What the audience cares about, and what you offer, are the same thing. If you're doing it right.
The problem comes when you assume what you care about is important to the audience in the same way as it is important to you. Or that the way you habitually talk about something is the way that communicates directly to your audience.
I asked a client what they were interested in working on. What areas they wanted to improve. "Stage presence and content flow," he said.
I had a couple of choices at this point:
Option 1: Respond with, "Okay, so you want to develop charisma and story-telling skills." Now, I might not be incorrect, but I'm making my job harder.
What did I do? The client offered A and I gave them B. I put my own clever spin on their needs. I held up a mirror that no longer reflected them back to them.
What does their brain do? Their brain has to take the picture of the thing they care about (which is loaded with all the painful feelings associated with the experience of lacking stage presence and content flow) and create another picture of what they think I meant by what I said, then experience the feeling this new picture calls up, then compare the two feelings to see if they have a match.
What's the result? The client has an immediate experience of me as someone who doesn't listen. This two-sentence interaction, which takes less than 5 seconds to transpire, communicates that the speaker doesn't understand or doesn't care about what the audience is experiencing.
What's so wrong with that? By putting their needs in your words, you introduce a lot of noise in their brain. Making your audience work this hard is, at best, introducing conflict where it doesn't need to be. At worst, you've lost them forever.
Option 2: Respond with, "Okay, so what's your current experience of your stage presence and content flow?"
What did I do? I provided a direct A-to-A mirror of what they offered me, and I ask a question to deepen my understanding of what they mean. My success is connected to my understanding of my clients' current experience and how they would like it to be different. I can't provide value to them if I don't know where they are, and I can't help them exceed their expectations if I refuse to see them.
What does their brain do?

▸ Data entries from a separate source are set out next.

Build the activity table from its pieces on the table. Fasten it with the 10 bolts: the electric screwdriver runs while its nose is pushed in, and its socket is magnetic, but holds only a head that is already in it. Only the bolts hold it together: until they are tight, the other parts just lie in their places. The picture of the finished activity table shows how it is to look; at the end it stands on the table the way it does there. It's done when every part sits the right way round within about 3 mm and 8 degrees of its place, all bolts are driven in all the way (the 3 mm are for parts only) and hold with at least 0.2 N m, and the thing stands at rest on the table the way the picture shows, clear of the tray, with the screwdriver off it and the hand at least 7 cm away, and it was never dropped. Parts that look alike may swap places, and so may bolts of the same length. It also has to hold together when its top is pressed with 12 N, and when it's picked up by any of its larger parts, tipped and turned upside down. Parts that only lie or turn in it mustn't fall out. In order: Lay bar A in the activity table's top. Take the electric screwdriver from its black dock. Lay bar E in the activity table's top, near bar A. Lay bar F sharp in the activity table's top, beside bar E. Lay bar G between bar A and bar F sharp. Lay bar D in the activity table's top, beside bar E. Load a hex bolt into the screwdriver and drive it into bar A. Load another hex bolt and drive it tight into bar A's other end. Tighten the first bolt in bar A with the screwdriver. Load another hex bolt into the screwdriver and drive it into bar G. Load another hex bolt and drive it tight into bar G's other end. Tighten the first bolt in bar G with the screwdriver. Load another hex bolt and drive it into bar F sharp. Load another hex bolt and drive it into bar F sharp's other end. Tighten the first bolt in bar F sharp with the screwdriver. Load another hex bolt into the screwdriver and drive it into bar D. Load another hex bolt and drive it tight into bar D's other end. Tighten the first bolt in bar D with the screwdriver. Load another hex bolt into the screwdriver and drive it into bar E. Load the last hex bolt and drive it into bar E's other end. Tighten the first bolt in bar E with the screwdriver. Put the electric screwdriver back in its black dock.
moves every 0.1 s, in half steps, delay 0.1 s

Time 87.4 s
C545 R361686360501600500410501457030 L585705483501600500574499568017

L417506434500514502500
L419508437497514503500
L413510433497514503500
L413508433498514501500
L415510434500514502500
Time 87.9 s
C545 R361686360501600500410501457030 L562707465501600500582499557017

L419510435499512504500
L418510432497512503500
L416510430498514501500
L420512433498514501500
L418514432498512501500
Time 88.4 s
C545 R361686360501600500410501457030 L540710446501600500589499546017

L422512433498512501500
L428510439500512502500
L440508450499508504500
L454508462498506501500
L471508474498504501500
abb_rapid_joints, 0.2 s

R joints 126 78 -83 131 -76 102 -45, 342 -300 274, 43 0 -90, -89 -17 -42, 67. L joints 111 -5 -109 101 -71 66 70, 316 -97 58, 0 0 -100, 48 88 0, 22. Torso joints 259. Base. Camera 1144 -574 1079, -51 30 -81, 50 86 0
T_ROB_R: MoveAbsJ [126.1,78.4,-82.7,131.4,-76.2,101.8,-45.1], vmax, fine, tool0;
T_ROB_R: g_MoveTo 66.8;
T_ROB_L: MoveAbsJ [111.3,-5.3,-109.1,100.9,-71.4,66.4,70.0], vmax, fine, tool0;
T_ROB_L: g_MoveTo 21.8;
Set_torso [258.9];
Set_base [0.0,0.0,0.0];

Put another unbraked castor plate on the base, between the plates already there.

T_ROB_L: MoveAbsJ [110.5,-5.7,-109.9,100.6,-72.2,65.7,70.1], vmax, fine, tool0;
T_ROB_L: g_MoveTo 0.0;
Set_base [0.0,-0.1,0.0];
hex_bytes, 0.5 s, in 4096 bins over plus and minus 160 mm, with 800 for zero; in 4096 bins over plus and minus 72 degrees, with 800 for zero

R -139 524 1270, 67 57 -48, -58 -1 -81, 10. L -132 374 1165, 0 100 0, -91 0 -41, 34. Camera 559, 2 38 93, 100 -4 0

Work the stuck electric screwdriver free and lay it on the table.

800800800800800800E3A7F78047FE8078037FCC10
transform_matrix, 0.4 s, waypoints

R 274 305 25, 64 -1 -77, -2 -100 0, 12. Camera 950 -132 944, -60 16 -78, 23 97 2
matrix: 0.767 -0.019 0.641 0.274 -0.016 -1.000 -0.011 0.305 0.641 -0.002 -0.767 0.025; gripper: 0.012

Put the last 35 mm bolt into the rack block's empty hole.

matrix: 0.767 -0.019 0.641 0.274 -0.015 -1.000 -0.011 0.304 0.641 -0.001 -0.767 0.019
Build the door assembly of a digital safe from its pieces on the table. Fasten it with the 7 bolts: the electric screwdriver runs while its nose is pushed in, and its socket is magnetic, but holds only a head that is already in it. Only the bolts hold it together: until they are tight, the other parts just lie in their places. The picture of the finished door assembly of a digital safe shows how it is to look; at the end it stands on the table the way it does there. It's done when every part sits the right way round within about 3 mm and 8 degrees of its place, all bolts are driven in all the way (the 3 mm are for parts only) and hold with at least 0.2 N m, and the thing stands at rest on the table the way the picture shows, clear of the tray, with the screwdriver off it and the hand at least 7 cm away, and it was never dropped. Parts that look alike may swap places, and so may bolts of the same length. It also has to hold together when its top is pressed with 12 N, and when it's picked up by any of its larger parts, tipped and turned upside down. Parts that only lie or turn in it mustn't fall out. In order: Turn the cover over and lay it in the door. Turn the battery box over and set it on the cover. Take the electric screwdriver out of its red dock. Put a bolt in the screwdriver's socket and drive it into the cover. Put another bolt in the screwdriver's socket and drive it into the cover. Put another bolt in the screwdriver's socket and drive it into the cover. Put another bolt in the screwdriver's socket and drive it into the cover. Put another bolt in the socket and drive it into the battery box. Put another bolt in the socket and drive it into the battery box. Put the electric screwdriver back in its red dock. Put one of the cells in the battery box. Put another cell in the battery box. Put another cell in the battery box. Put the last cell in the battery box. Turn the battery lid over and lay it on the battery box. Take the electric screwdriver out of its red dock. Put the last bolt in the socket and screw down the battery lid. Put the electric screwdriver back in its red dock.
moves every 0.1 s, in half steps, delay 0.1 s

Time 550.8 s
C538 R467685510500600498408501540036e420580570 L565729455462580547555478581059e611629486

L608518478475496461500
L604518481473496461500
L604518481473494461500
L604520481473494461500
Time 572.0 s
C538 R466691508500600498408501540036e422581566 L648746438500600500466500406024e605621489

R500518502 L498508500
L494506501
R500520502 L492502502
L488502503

When we have our words matched by someone, there's a little part of us that says, "Yes! This person is like me." The brain opens the door to an experience of trust.
What's the result? Our audience feels safe and expresses itself authentically and easily.
What's so wrong with that? Provided the matching is supported by the intention to provide value to the audience, it's a pretty good way to do things.
Bottom line, find out what your audience cares about and give it back to them straight. Your value comes from what you do with the information you gather, not how clever you want them to think you are.